Americans are more foul-mouthed than ever, says the author of a new book about cursing, and many do not view their offensive language as a problem.

James V. O'Connor, 55, a retired Army lieutenant and the owner and operator of O'Connor Communications, a suburban Chicago public relations firm in Northbrook, Ill., is a self-admitted but reformed cusser. He has come out with a book, "Cuss Control: The Complete Book On How to Curb Your Cussing," that describes its corrosive effect on American culture.

"People need to be made aware that swearing does damage to relationships, to the individual and to society," he says.

"People judge you by the way you speak. Our language and choice of words is a reflection of our character and personality. No one wants to be around a negative, grumbling or offensive person."

The 235-page book describes how the bad language that swearers assume is acceptable is really only tolerated by their listeners. Swearing, he says, is a blot on everyone's reputation.

Mr. O'Connor also researched people who do not swear. "They have incredible tolerance," he said. "When they get really angry, they take a deep breath and count to 10 or they walk away."

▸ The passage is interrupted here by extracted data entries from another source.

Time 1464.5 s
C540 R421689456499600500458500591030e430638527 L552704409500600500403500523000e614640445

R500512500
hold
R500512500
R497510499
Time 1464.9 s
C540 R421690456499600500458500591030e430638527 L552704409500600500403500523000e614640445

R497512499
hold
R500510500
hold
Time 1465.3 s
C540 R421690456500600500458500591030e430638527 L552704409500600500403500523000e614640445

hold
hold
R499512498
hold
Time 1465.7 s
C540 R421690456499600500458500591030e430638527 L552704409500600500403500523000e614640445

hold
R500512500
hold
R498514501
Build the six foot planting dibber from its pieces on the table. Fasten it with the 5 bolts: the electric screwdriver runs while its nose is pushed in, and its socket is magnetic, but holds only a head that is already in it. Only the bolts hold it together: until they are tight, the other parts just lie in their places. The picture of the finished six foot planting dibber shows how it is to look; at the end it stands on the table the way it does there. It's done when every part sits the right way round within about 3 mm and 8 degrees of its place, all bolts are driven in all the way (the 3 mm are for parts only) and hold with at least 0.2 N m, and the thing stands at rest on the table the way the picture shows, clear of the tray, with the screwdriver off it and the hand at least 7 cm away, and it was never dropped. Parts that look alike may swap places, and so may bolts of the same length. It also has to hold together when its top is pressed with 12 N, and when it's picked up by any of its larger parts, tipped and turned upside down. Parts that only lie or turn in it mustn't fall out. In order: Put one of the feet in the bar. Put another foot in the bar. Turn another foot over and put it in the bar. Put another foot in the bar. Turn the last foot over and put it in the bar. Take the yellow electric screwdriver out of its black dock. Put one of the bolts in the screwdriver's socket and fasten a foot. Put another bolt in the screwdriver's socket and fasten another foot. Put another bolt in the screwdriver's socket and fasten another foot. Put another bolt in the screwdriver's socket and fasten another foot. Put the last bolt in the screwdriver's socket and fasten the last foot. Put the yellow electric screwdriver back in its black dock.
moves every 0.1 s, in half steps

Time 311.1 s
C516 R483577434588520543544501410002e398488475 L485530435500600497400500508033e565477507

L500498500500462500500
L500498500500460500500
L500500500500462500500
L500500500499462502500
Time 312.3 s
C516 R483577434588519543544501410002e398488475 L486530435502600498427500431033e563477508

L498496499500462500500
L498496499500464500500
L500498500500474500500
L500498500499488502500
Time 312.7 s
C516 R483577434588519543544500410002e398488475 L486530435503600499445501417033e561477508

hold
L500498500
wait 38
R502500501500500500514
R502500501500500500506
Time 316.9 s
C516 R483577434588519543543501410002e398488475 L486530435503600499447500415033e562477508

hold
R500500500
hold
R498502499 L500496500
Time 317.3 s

While Mr. O'Connor insists that he is not trying to eliminate all swearing, he would like to see a conscious effort made to curtail it. "My book is called 'Cuss Control,' not 'Cuss Elimination,' " he says. "Everybody who swears knows there are times that it is completely offensive, and I just want people to be made conscious of the language they are using."

In August 1998, Mr. O'Connor opened a "Cuss Control Academy" in Northbrook offering adult evening classes twice a month. Eight to 12 persons attend each one. "No one is afraid to admit that they swear, but they may have a tinge of guilt about it," he says. "I think a number of people will get this book anonymously. Some people may get five or six copies."

No one disputes his point that swearing is deeply imbedded in American life.

"Swearing is something I have always done," says Sarah Miller, a 20-something free-lance writer who has written on the topic for Cosmopolitan. "My parents swear, and I swear. I grew up around it, and I don't find it particularly appealing or unappealing. To me, it is a way that I can gauge who I'm going to get along with."

Although the Third Commandment forbids taking the Lord's name in vain that is, attaching it to a swear word not everyone finds cursing to be wrong or offensive. Timothy Jay, a psychologist at the Massachusetts College of Liberal Arts and author of "Cursing In America" and "Why We Curse," views swearing as a normal and essential part of the English language.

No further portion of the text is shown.